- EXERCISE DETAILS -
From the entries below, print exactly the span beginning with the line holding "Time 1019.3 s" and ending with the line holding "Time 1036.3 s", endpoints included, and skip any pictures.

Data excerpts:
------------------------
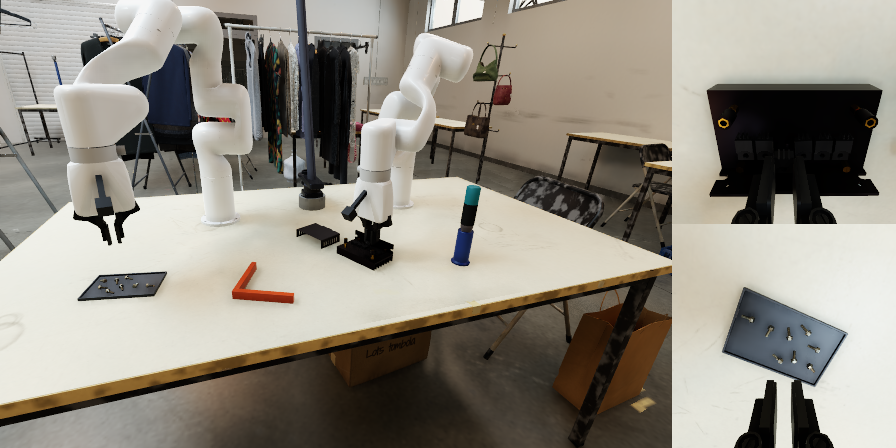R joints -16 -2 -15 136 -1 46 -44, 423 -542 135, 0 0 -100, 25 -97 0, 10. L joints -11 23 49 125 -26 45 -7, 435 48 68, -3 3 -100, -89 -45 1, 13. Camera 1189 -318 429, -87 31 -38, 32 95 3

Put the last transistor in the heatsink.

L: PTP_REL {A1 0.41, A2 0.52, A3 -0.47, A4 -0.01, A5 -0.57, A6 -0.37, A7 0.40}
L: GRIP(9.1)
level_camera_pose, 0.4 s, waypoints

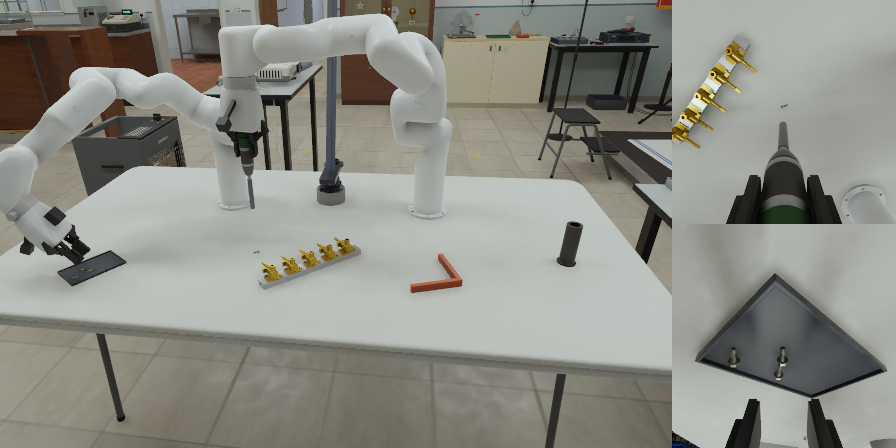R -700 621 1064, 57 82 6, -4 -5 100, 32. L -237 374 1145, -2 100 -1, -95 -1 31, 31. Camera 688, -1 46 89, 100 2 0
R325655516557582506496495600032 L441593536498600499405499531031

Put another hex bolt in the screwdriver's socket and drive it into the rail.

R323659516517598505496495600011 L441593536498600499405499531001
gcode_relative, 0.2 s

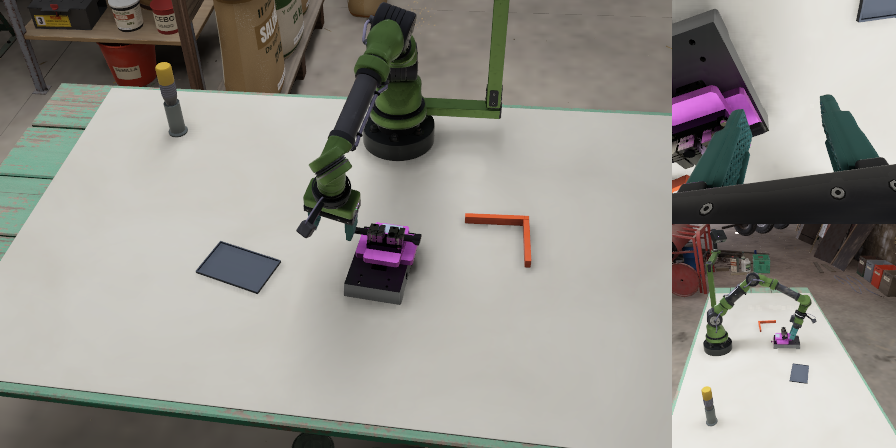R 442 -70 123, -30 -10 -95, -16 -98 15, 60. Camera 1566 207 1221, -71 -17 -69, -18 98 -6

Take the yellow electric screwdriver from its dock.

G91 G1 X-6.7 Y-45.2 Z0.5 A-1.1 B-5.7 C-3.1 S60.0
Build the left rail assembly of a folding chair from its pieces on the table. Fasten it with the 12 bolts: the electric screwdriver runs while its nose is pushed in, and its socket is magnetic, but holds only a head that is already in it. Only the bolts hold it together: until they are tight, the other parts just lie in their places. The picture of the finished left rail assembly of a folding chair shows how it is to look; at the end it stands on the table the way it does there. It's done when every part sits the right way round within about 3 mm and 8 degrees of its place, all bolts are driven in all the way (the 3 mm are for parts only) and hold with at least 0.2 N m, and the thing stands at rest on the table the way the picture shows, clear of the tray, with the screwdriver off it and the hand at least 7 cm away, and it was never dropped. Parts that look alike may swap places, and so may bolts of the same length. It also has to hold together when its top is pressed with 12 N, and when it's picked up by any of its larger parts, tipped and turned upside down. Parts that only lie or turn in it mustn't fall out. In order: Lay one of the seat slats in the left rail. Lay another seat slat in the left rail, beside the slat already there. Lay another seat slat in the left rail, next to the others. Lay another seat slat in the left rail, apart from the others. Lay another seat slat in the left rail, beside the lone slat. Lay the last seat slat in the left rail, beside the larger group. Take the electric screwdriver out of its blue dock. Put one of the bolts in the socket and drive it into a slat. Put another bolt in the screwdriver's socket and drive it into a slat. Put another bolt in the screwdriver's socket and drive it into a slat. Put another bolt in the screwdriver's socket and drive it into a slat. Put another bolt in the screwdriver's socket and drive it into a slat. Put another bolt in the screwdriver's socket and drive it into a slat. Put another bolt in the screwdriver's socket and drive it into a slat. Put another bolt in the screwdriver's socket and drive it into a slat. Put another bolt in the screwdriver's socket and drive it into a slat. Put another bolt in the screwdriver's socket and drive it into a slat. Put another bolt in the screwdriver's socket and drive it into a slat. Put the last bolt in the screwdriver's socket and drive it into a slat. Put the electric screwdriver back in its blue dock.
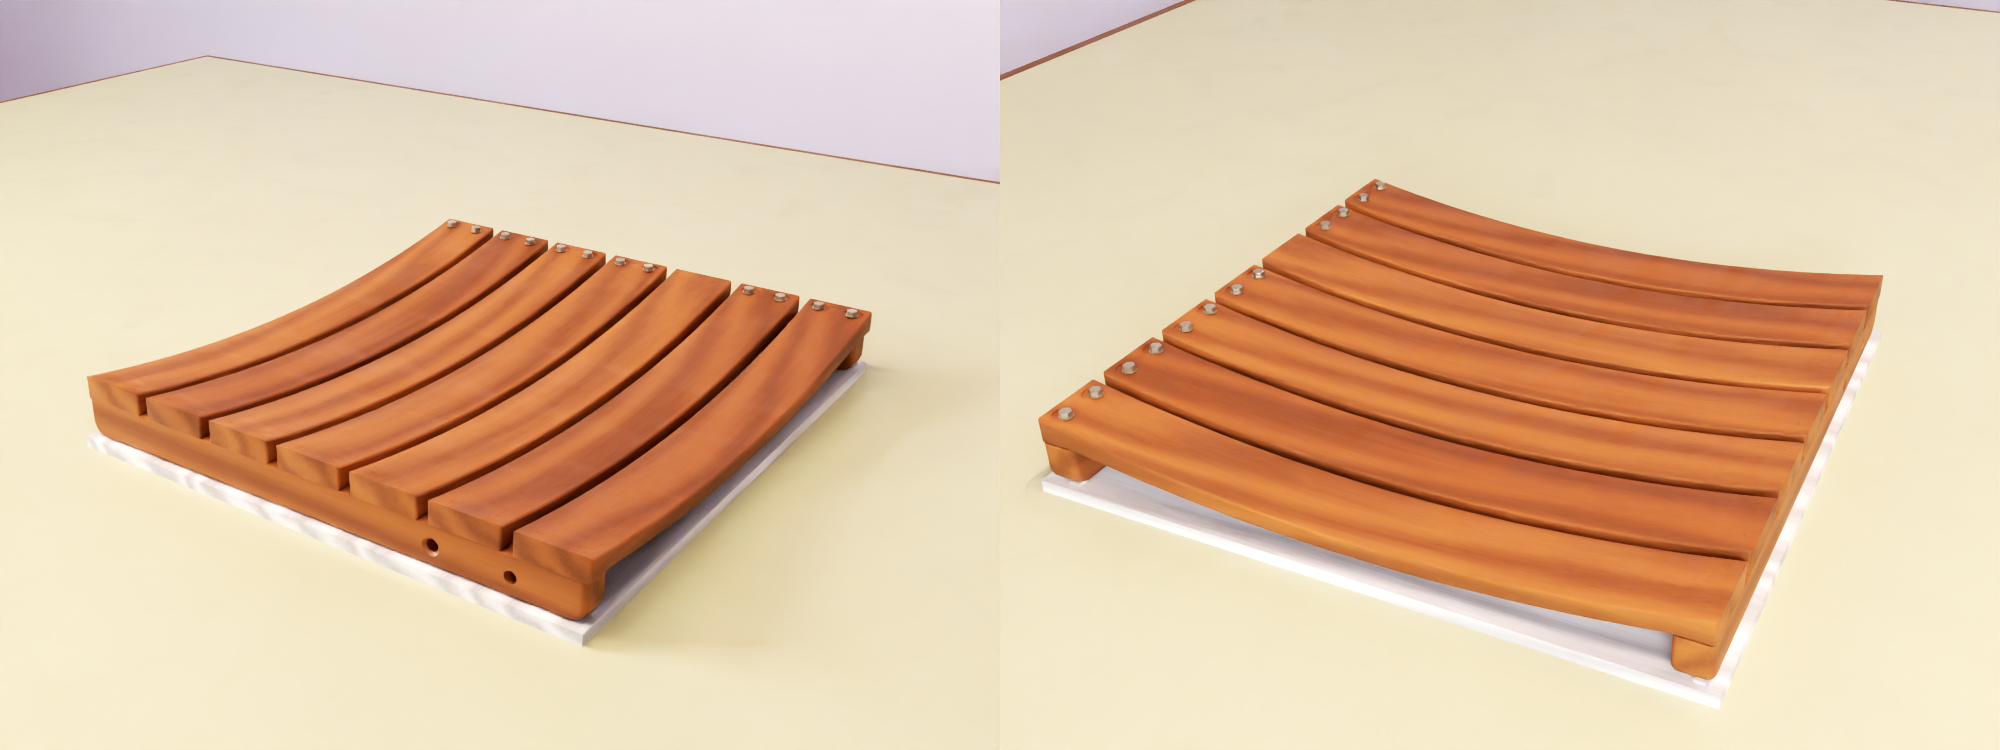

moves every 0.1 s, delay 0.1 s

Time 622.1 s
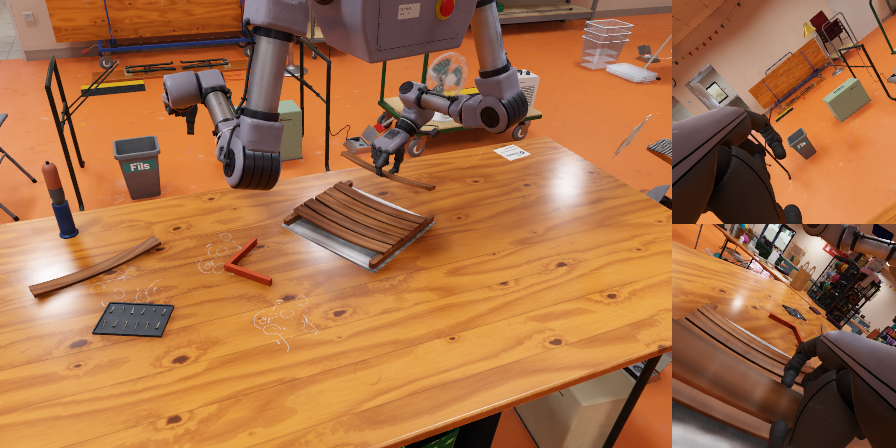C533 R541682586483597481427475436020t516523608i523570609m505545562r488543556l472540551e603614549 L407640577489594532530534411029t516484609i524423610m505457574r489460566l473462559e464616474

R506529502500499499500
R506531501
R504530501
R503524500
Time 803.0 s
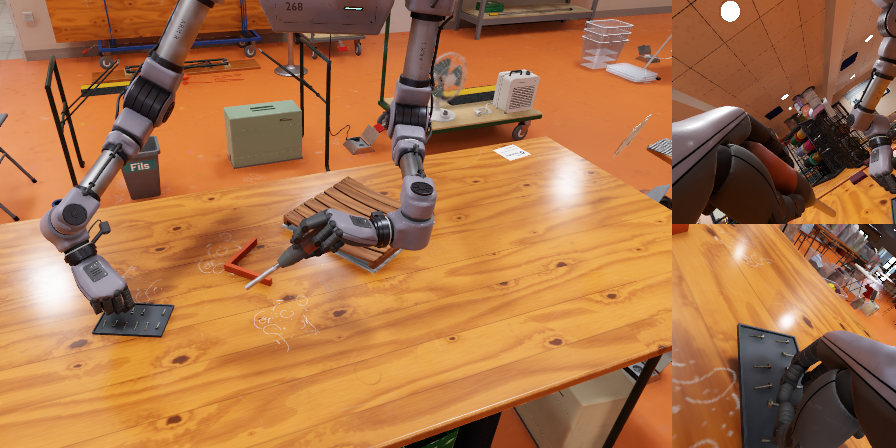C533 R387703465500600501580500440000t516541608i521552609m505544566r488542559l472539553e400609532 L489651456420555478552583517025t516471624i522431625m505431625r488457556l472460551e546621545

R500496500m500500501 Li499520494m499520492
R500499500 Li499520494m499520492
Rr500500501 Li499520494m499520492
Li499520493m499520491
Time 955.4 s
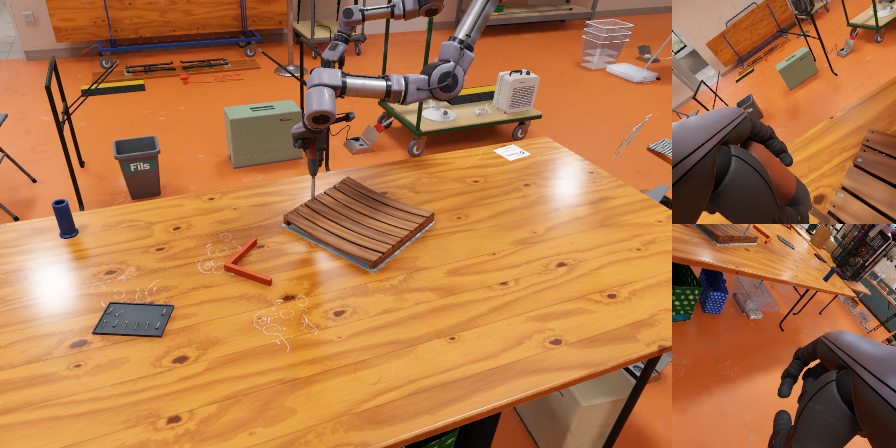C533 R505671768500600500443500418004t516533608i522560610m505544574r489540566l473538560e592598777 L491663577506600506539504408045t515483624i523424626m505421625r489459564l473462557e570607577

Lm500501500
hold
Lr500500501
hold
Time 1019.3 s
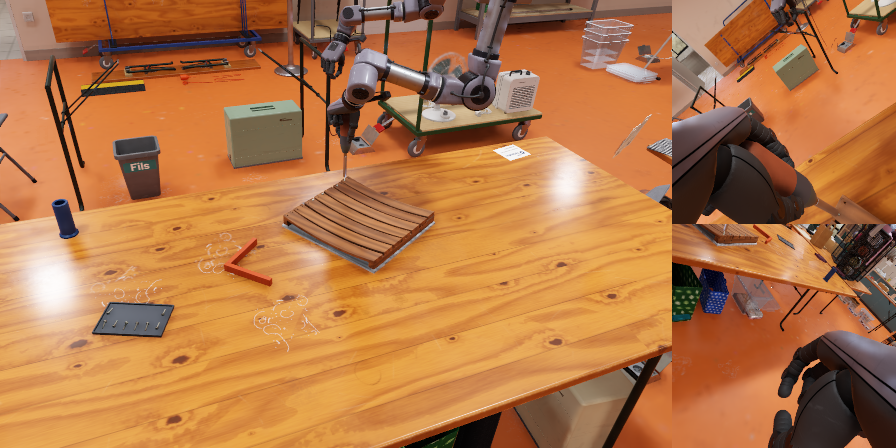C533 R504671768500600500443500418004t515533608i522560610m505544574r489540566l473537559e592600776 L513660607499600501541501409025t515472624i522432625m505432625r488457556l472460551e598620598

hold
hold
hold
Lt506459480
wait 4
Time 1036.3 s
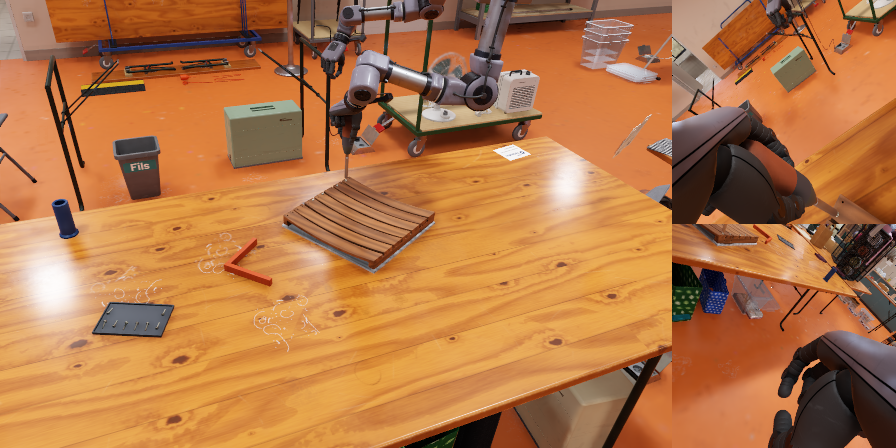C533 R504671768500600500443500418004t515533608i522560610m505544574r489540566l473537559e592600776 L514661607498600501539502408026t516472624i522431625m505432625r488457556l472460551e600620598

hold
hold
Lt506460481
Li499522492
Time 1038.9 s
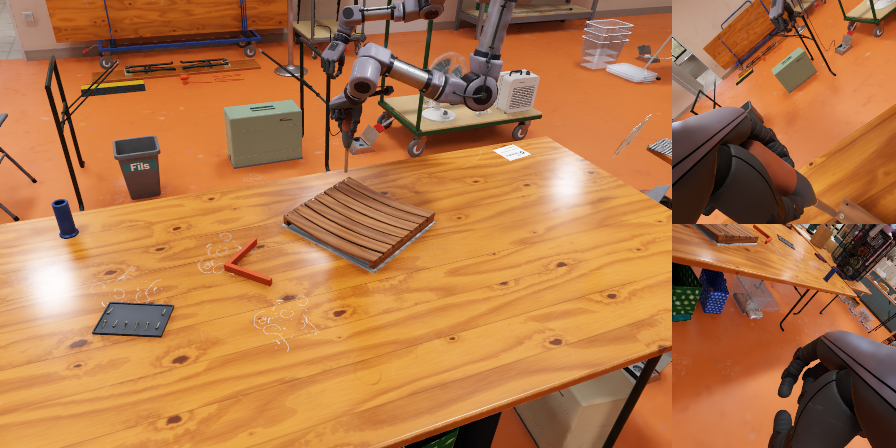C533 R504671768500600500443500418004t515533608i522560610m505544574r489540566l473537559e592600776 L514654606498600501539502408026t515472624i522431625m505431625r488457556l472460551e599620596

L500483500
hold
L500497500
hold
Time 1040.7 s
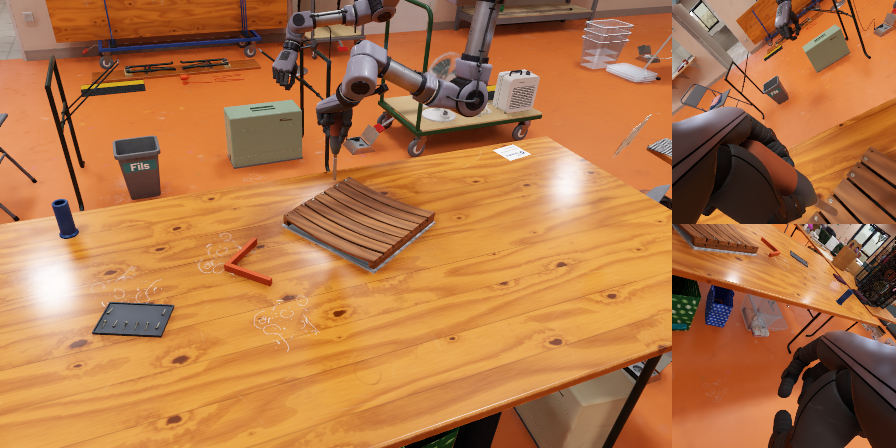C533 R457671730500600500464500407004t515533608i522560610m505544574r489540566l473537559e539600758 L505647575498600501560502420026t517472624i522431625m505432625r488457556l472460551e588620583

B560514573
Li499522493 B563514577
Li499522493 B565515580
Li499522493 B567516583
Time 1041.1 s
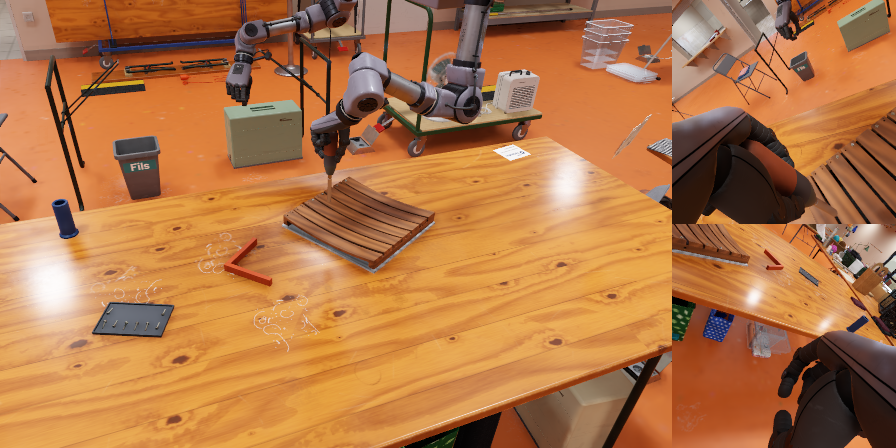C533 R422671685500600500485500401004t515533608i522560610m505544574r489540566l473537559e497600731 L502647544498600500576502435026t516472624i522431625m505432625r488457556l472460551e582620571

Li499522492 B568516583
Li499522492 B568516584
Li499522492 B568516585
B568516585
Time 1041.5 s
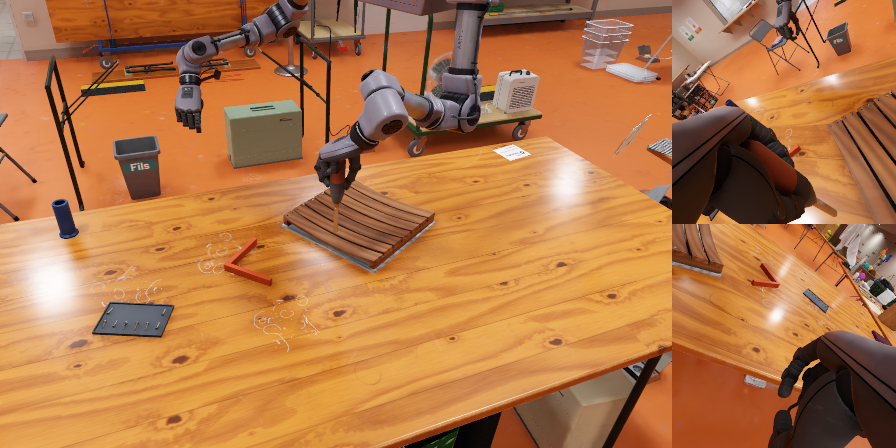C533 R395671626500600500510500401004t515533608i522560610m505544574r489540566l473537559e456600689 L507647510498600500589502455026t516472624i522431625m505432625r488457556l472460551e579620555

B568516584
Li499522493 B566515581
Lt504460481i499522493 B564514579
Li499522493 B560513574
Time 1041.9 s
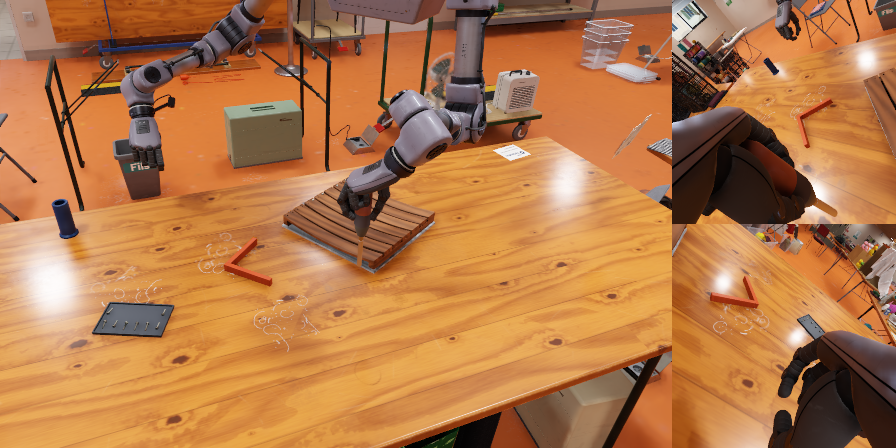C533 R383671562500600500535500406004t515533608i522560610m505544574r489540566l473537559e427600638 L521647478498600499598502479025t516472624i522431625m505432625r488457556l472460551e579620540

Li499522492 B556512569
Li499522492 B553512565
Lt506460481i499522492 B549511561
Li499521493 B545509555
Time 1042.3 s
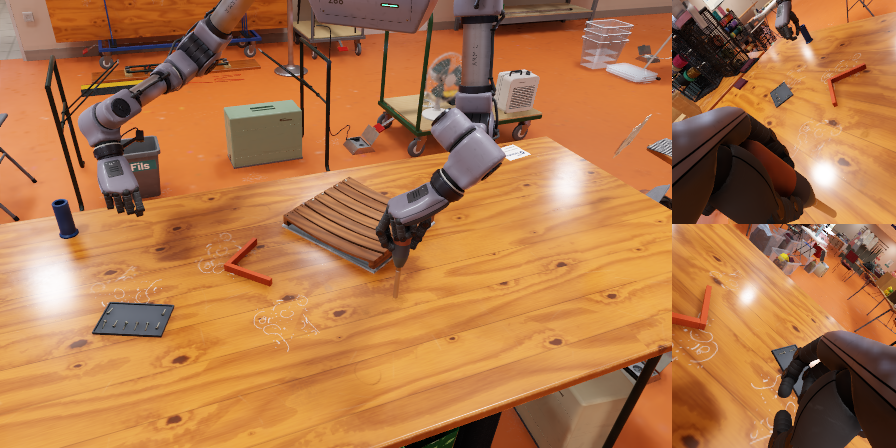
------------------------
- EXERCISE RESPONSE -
Time 1019.3 s
C533 R504671768500600500443500418004t515533608i522560610m505544574r489540566l473537559e592600776 L513660607499600501541501409025t515472624i522432625m505432625r488457556l472460551e598620598

hold
hold
hold
Lt506459480
wait 4
Time 1036.3 s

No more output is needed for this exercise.